Oui, clairement. Et la fracture se fait aussi dans la priorité dans l'espace du sport. Parce que finalement, les sports qu'on pratique sont suggérés par nos parents et la suggestion de nos parents est elle-même une conséquence de leur histoire personnelle... C'est moins évident pour des gens de première génération, ou même de deuxième génération, d'encourager leurs enfants à faire du ski plutôt que du football ou de la gymnastique. Et donc, pour moi, il va falloir attendre encore une ou deux décennies avoir le domaine du ski s'ouvrir un peu.
Le sport en Suisse est très présent, mais n'est pas vu comme une composante culturelle et souffre d'un déficit de reconnaissance sur le plan intellectuel. Comment l'expliquer?
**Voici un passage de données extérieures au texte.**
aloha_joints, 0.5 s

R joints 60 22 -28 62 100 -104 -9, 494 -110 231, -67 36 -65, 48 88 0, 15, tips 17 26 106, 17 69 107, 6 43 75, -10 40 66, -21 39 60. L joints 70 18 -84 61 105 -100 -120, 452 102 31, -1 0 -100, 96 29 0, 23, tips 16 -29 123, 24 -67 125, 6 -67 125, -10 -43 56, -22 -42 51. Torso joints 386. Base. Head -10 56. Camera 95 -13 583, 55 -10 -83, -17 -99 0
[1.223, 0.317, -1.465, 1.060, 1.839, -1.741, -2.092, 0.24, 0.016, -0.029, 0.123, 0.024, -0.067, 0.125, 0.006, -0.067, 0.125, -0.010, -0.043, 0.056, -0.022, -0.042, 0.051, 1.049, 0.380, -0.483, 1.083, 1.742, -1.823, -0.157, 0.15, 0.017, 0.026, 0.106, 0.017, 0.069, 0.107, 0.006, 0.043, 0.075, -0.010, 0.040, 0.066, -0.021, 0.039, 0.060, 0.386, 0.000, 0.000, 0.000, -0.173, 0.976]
Un musée du ski s'est ouvert récemment au Boéchet, mais c'est aussi la conséquence de la liquidation d'un Musée du sport qui a existé pendant 70 ans à Bâle et qui a disparu en 2019 par défaut de soutien politique. Oui, le sport est vu comme quelque chose de fédérateur, mais on a de la peine à lui accorder une place suffisante pour en faire un documentaire ou un livre.
Pourquoi?
J'aurais tendance à en partager la responsabilité entre le journalisme et l'université. On a eu tendance à trop s'intéresser à la performance au jour le jour. Et je pense que plus largement, on a un petit déficit de temps et d'argent à allouer à l'écriture de livres, pour prendre le temps d'aller voir ces archives qui sont extrêmement riches. La Suisse est sans doute le pays du monde où on a le plus d'archives pour se raconter ces histoires et c'est un petit peu le défi qu'on a essayé de relever avec ce livre.